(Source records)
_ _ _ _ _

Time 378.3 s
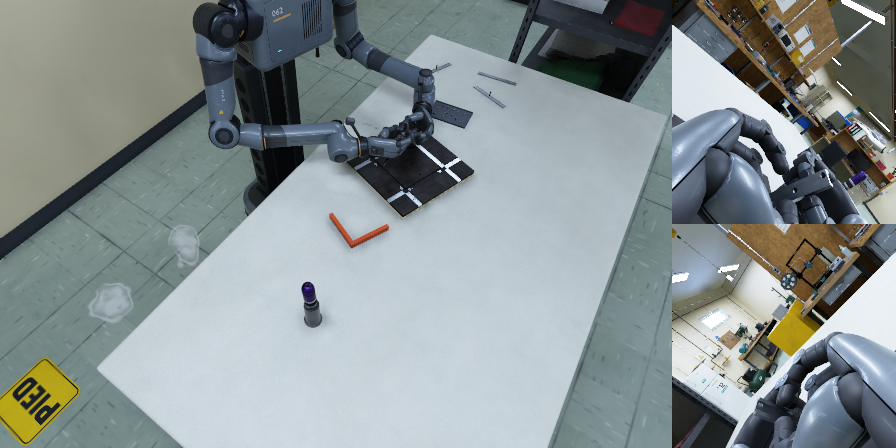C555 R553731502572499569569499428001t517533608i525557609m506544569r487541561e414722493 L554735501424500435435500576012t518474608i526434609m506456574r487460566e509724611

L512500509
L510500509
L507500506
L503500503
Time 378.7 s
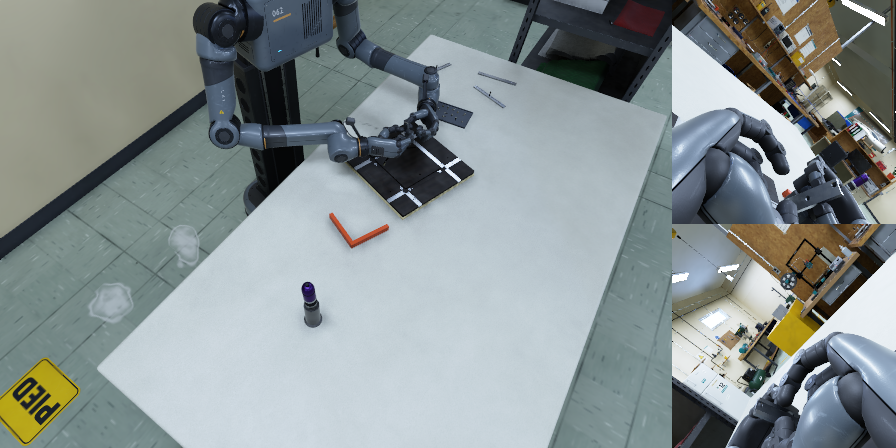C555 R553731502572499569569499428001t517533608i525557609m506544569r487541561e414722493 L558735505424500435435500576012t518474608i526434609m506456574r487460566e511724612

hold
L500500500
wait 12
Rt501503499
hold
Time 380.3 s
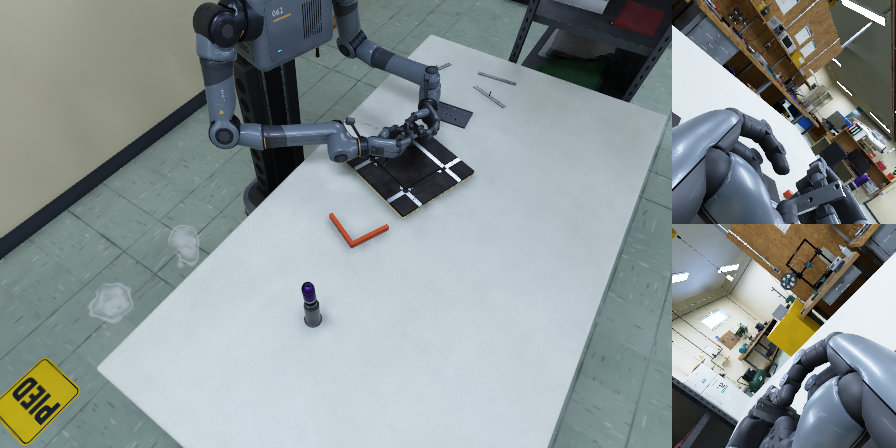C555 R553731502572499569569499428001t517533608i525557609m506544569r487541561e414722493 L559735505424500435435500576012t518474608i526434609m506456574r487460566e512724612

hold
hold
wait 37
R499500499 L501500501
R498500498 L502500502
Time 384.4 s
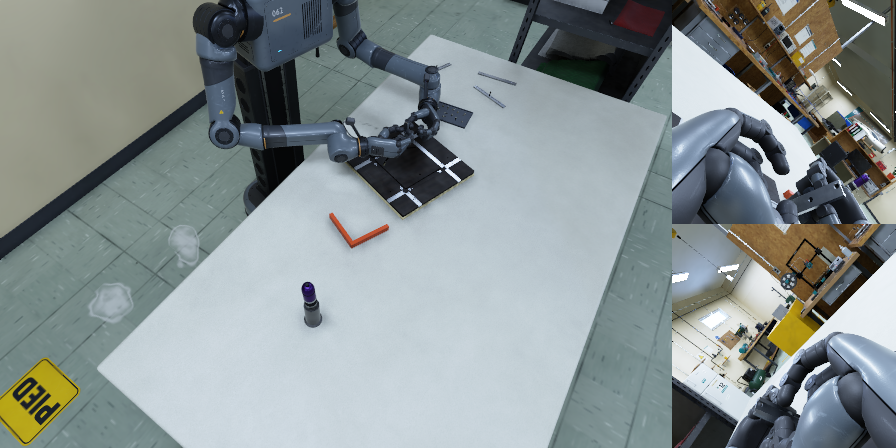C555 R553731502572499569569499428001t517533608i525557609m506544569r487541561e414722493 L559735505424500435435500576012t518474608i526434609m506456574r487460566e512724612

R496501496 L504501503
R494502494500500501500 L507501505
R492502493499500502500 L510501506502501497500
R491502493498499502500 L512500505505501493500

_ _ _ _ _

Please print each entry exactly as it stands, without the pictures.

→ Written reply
Time 378.3 s
C555 R553731502572499569569499428001t517533608i525557609m506544569r487541561e414722493 L554735501424500435435500576012t518474608i526434609m506456574r487460566e509724611

L512500509
L510500509
L507500506
L503500503
Time 378.7 s
C555 R553731502572499569569499428001t517533608i525557609m506544569r487541561e414722493 L558735505424500435435500576012t518474608i526434609m506456574r487460566e511724612

hold
L500500500
wait 12
Rt501503499
hold
Time 380.3 s
C555 R553731502572499569569499428001t517533608i525557609m506544569r487541561e414722493 L559735505424500435435500576012t518474608i526434609m506456574r487460566e512724612

hold
hold
wait 37
R499500499 L501500501
R498500498 L502500502
Time 384.4 s
C555 R553731502572499569569499428001t517533608i525557609m506544569r487541561e414722493 L559735505424500435435500576012t518474608i526434609m506456574r487460566e512724612

R496501496 L504501503
R494502494500500501500 L507501505
R492502493499500502500 L510501506502501497500
R491502493498499502500 L512500505505501493500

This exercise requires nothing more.